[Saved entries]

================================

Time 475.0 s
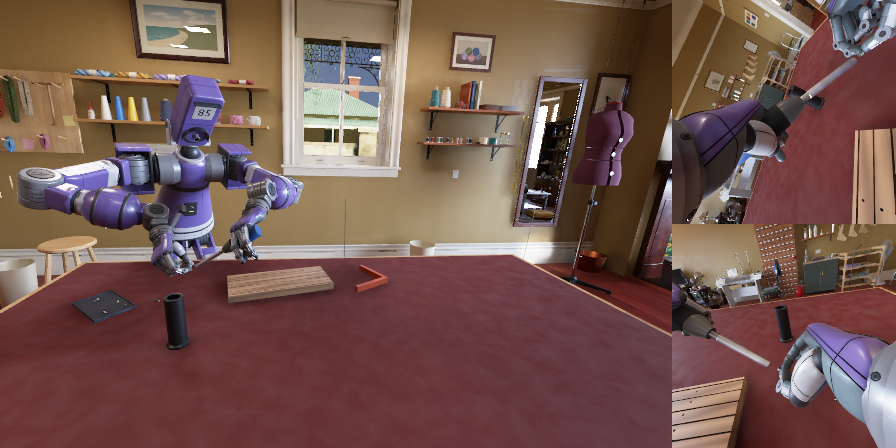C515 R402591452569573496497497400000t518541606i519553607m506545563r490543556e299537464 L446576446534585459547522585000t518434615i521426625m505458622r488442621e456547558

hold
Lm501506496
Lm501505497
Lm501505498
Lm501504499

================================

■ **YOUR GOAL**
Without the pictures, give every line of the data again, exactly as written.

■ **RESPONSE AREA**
Time 475.0 s
C515 R402591452569573496497497400000t518541606i519553607m506545563r490543556e299537464 L446576446534585459547522585000t518434615i521426625m505458622r488442621e456547558

hold
Lm501506496
Lm501505497
Lm501505498
Lm501504499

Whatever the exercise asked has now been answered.